Implementing DevOps best practices ensures that changes to tables, data pipelines, and other database objects are controlled, repeatable, and secure. By integrating continuous integration (CI) and continuous deployment (CD), teams can automate testing, monitor changes, and enforce security policies, leading to faster and more reliable software releases. DevOps fosters a culture of collaboration, helping development and operations teams work together seamlessly while minimizing risks and downtime.
Snowflake DevOps enables developers to streamline and automate the software development lifecycle for their Snowflake environments.
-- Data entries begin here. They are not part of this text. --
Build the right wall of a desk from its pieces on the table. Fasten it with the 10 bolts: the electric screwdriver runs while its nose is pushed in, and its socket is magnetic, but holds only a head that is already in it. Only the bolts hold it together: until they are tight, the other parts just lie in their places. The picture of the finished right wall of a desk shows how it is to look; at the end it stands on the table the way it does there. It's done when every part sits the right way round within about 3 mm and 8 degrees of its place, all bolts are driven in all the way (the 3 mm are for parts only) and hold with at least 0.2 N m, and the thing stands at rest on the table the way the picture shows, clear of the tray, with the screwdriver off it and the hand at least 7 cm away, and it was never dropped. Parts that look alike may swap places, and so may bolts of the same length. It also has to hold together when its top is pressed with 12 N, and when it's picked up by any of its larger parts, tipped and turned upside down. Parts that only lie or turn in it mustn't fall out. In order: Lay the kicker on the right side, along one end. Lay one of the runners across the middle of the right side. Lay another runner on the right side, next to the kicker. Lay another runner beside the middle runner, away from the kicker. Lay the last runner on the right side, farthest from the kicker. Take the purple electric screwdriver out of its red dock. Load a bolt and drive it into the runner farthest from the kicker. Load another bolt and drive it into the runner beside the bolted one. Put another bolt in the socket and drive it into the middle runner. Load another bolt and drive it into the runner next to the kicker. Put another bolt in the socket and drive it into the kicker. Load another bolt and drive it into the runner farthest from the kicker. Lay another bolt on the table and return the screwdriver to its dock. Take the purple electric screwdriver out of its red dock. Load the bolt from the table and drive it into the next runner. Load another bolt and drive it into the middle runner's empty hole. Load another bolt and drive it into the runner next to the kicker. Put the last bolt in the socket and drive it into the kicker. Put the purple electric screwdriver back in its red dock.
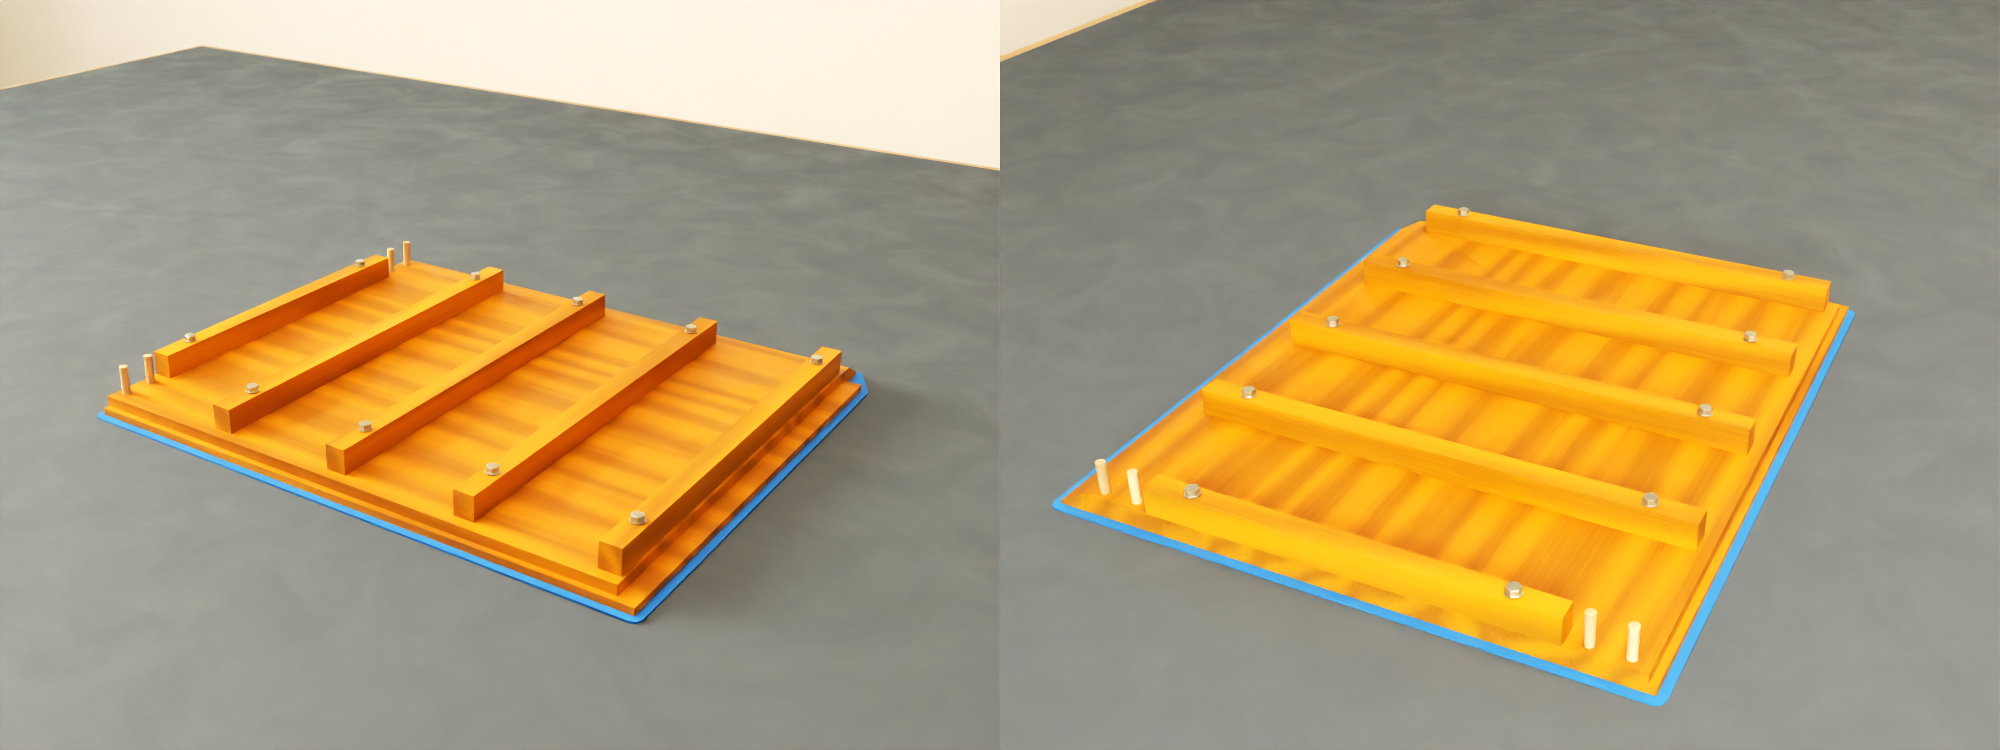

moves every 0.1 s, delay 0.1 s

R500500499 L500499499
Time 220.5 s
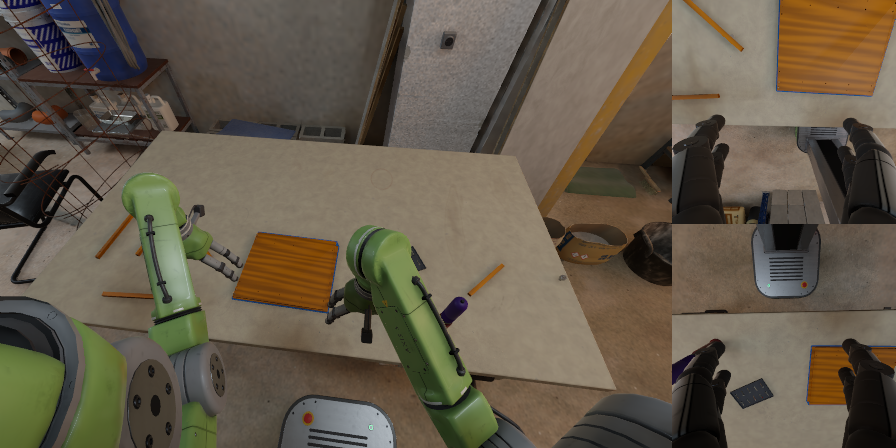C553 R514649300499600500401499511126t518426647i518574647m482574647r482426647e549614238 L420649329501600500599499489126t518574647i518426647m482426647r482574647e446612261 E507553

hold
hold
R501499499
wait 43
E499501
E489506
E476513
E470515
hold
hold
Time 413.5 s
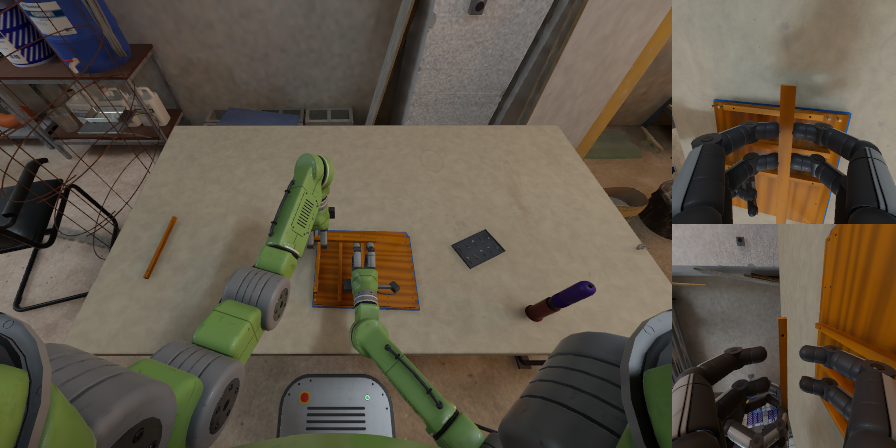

By leveraging CI/CD best practices, deployment automation, and infrastructure management, Snowflake DevOps tools ensure seamless integration between development and operational tasks. This approach integrates Git version control, declarative object management, and automated CI/CD workflows.
Key Benefits:
• Streamline workflows by keeping assets in a Git repository connected with Snowflake
• Maintain separate environments for development, test, and production
• Parameterize scripts with Jinja templates
• Manage changes with declarative code and versioning
• Automate CI/CD jobs with GitHub Actions
Prerequisites:
• A Snowflake Account (With ACCOUNT ADMIN Access)
• A GitHub Account
• VS Code Editor
Steps to Implement:
• Create API Integration in Snowflake
CREATE OR REPLACE API INTEGRATION git_api_integration
API_PROVIDER = git_https_api
API_ALLOWED_PREFIXES = ('https://github.com/')
ENABLED = TRUE;
• Create a Public Repository in GitHub and clone it in VS Code Editor.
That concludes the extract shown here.